The Stones, the Beatles and Brian Wilson. I love
Brian Wilson. That's one body of music I could listen
to for more continuous hours without taking it off
than any other body of music. I could listen to
the whole box set and do my chores around the house
and not get tired.
VIVA:
Sexiest wrestler of all time?
HDM:
Freddie Blassie. Check out this magazine. This is
so amazing. Look at this photo! The caption says,
"Women really go for me." Now sit down. I'm gonna
read one paragraph to you. But you have to imagine
it in Blassie's voice. Ready? Alright. "About Antonina
Rocca."
"There
was another thing about Rocca that made him one
of the most intriguing men in the business. A detail
I figure that most fans didn't know. He had the
biggest cock most of the boys had ever seen. You
should have heard them go on and on about it. They'd
hold their hands apart and talk about the length.

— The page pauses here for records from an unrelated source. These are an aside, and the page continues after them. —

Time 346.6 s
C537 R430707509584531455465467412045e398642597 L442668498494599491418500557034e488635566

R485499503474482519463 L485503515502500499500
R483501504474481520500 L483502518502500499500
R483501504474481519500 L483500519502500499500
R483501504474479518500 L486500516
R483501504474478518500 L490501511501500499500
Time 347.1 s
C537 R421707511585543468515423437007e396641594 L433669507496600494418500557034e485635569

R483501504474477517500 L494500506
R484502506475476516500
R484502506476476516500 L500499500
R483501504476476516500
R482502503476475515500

They'd cup their fingers together and describe the
thickness. Then they'd talk about the site of Rocca
laying back on a bench in the locker room with the
head of his dick resting in the middle of his chest.
But you can rest assured that Freddie Blassie never
took part in these lively exchanges. I talked about
wrestling and Cadillacs, women and making money.

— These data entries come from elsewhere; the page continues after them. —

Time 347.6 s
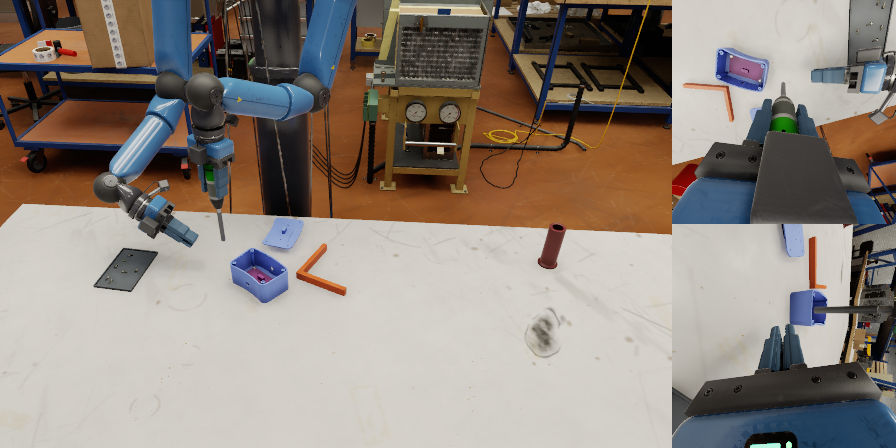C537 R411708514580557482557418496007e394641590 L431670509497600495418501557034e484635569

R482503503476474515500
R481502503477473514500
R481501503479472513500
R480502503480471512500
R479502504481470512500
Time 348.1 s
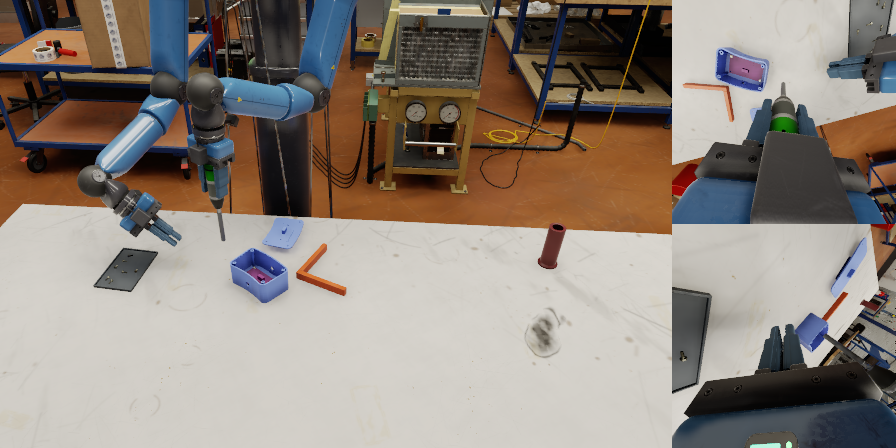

I was never interested in cocks."
That's
genius! Like he doesn't even say "I talked about
wrestling, cars, girls and making money. He goes
"wrestling....Cadillacs." That's like saying
White Castles instead of food or hamburgers.
VIVA:
What color panties are you wearing and how long
have you been wearing them?
HDM:
Black 2 button Calvins. HDM DON'T WEAR NO PANTIES!
VIVA:
Would you rather go bowhunting with Ted Nugent,
or drink til ya puke with Lemmy Kilmister?
HDM:
Drink Yoo Hoo 'till I puke with LEMMY! [Suddenly
watching the TV very intently.] Goddamit where's
the score I want? Boston won. Shit! Fuck!
Meltzer:
So I really think that Clemens has the stink of
the Red Sox on him.
HDM:
Stink of the Red Sox... I'm not a huge fan, but
he wears the pinstripes, so I like him. Sorry, Richard.
Ha ha ha. The stink of the Red Sox.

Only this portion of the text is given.